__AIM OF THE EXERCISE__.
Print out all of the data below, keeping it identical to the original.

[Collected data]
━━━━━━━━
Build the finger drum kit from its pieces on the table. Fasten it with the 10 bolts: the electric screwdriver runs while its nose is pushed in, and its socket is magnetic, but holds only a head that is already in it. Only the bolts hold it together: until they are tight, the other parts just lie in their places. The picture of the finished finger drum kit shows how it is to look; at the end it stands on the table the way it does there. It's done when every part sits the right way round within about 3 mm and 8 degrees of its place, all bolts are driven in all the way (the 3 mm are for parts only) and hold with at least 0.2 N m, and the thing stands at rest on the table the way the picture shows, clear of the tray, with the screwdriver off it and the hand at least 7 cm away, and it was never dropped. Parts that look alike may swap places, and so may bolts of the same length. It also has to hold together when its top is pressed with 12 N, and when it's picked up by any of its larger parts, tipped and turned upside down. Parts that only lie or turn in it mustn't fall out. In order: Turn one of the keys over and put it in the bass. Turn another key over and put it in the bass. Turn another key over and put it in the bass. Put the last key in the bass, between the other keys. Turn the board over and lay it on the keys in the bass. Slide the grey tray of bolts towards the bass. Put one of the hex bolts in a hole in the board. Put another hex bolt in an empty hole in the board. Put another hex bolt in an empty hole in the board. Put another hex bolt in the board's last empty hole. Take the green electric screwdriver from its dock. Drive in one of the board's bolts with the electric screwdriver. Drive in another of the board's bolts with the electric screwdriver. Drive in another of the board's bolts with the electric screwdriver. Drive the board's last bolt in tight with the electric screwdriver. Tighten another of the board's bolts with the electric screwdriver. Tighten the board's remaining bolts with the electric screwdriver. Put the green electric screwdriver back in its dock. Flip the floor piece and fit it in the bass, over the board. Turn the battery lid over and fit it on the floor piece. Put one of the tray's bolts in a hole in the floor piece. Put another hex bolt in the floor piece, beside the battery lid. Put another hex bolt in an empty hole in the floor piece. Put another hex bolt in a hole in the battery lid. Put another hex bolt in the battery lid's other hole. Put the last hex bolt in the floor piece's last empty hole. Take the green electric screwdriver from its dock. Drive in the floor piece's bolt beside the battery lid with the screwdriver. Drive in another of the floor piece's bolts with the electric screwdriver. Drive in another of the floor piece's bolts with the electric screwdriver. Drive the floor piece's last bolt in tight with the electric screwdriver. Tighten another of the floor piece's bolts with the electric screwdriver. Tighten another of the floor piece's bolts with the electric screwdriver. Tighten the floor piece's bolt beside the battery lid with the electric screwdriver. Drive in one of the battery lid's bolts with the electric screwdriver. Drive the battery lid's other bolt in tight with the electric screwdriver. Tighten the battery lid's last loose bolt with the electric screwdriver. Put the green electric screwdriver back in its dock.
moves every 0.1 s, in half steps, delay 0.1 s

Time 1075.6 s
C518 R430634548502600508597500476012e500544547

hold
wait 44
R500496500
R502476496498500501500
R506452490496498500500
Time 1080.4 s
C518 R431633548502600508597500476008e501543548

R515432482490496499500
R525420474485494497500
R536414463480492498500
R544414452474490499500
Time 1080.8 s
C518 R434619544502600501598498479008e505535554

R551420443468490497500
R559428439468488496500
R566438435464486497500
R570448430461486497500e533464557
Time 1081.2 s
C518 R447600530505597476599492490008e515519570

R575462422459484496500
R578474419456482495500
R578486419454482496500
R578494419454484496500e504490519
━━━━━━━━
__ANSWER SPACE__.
Build the finger drum kit from its pieces on the table. Fasten it with the 10 bolts: the electric screwdriver runs while its nose is pushed in, and its socket is magnetic, but holds only a head that is already in it. Only the bolts hold it together: until they are tight, the other parts just lie in their places. The picture of the finished finger drum kit shows how it is to look; at the end it stands on the table the way it does there. It's done when every part sits the right way round within about 3 mm and 8 degrees of its place, all bolts are driven in all the way (the 3 mm are for parts only) and hold with at least 0.2 N m, and the thing stands at rest on the table the way the picture shows, clear of the tray, with the screwdriver off it and the hand at least 7 cm away, and it was never dropped. Parts that look alike may swap places, and so may bolts of the same length. It also has to hold together when its top is pressed with 12 N, and when it's picked up by any of its larger parts, tipped and turned upside down. Parts that only lie or turn in it mustn't fall out. In order: Turn one of the keys over and put it in the bass. Turn another key over and put it in the bass. Turn another key over and put it in the bass. Put the last key in the bass, between the other keys. Turn the board over and lay it on the keys in the bass. Slide the grey tray of bolts towards the bass. Put one of the hex bolts in a hole in the board. Put another hex bolt in an empty hole in the board. Put another hex bolt in an empty hole in the board. Put another hex bolt in the board's last empty hole. Take the green electric screwdriver from its dock. Drive in one of the board's bolts with the electric screwdriver. Drive in another of the board's bolts with the electric screwdriver. Drive in another of the board's bolts with the electric screwdriver. Drive the board's last bolt in tight with the electric screwdriver. Tighten another of the board's bolts with the electric screwdriver. Tighten the board's remaining bolts with the electric screwdriver. Put the green electric screwdriver back in its dock. Flip the floor piece and fit it in the bass, over the board. Turn the battery lid over and fit it on the floor piece. Put one of the tray's bolts in a hole in the floor piece. Put another hex bolt in the floor piece, beside the battery lid. Put another hex bolt in an empty hole in the floor piece. Put another hex bolt in a hole in the battery lid. Put another hex bolt in the battery lid's other hole. Put the last hex bolt in the floor piece's last empty hole. Take the green electric screwdriver from its dock. Drive in the floor piece's bolt beside the battery lid with the screwdriver. Drive in another of the floor piece's bolts with the electric screwdriver. Drive in another of the floor piece's bolts with the electric screwdriver. Drive the floor piece's last bolt in tight with the electric screwdriver. Tighten another of the floor piece's bolts with the electric screwdriver. Tighten another of the floor piece's bolts with the electric screwdriver. Tighten the floor piece's bolt beside the battery lid with the electric screwdriver. Drive in one of the battery lid's bolts with the electric screwdriver. Drive the battery lid's other bolt in tight with the electric screwdriver. Tighten the battery lid's last loose bolt with the electric screwdriver. Put the green electric screwdriver back in its dock.
moves every 0.1 s, in half steps, delay 0.1 s

Time 1075.6 s
C518 R430634548502600508597500476012e500544547

hold
wait 44
R500496500
R502476496498500501500
R506452490496498500500
Time 1080.4 s
C518 R431633548502600508597500476008e501543548

R515432482490496499500
R525420474485494497500
R536414463480492498500
R544414452474490499500
Time 1080.8 s
C518 R434619544502600501598498479008e505535554

R551420443468490497500
R559428439468488496500
R566438435464486497500
R570448430461486497500e533464557
Time 1081.2 s
C518 R447600530505597476599492490008e515519570

R575462422459484496500
R578474419456482495500
R578486419454482496500
R578494419454484496500e504490519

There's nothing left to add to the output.